Il résulte des pièces versées aux débats par M. [O], et notamment du détail des frais kilométriques et des frais de déplacement (pièce n°1 de M. [O]), que seuls les frais de déplacements engagés vers les hôpitaux, les services de radiologie, ou de consultation médicale sont détaillés et justifiés.

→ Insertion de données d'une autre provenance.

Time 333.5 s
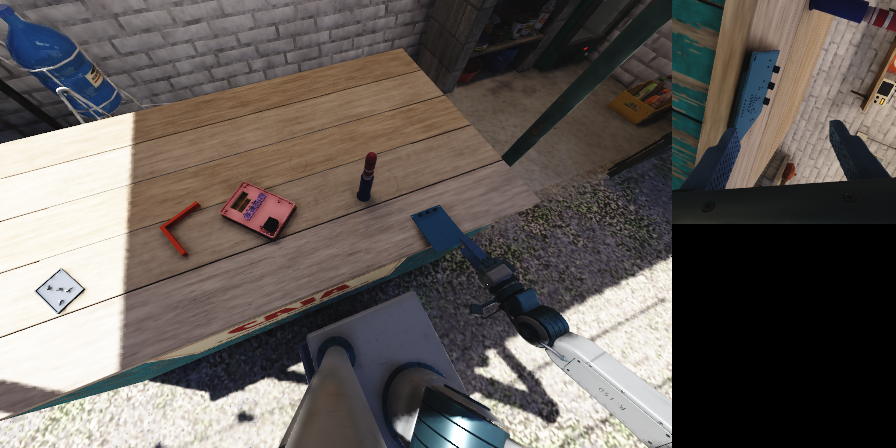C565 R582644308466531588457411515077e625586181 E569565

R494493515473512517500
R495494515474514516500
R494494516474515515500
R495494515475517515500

A défaut de production par la victime du détail des frais de déplacements non prévus à l’article L 431-1 du code de la sécurité sociale engagés par lui consécutivement à l’accident dont il a été victime, il convient de confirmer le jugement de première instance en ce qu’il a rejeté la demande formée à ce titre.
*****************
SUR LES DEPENS ET L’ARTICLE 700 DU CODE DE PROCEDURE CIVILE :
M. [G] [O] demande la condamnation de la [17] et de Me [N], ès qualités de mandataire liquidateur de la société [19], à lui verser 3 000 euros en application de l’article 700 du code de procédure civile à hauteur de cour.
Il sollicite également la condamnation de la [17] aux entiers frais et dépens.
L’appel principal n’ayant été interjeté que par la [17] qui s’est désistée en cours d’instance, il convient de condamner l’organisme social aux dépens d’appel, et à verser à M. [O] la somme de 1 500 euros au titre de l’article 700 du code de procédure civile en cause d’appel.
Il convient de confirmer en outre les dispositions du jugement entrepris sur les dépens et les frais irrépétibles engagés en première instance, sauf à préciser :
— que les dépens de première instance sont limités à ceux engagés à compter du 1er janvier 2019,
— qu’il convient de fixer au passif de la SAS [19], placée en liquidation judiciaire, les sommes allouées au titre des dépens et de l’article 700 du code de procédure civile.
PAR CES MOTIFS
La cour,
CONFIRME le jugement prononcé le 13 octobre 2023 par le pôle social du tribunal judiciaire de Metz, sauf à préciser :
— que les dépens de première instance sont limités à ceux engagés à compter du 1er janvier 2019 ;
— que les dépens et frais irrépétibles de première instance mis à la charge de la SASU [19], représentée par son liquidateur Me [N], seront fixés au passif de la SASU [19] placée en liquidation judiciaire ;
Y ajoutant,
CONDAMNE la [11] ([15]) de Moselle à verser à M. [G] [O] la somme de 1 500 euros au titre de l’article 700 du code de procédure civile en cause d’appel ;
CONDAMNE la [17] aux dépens d’appel.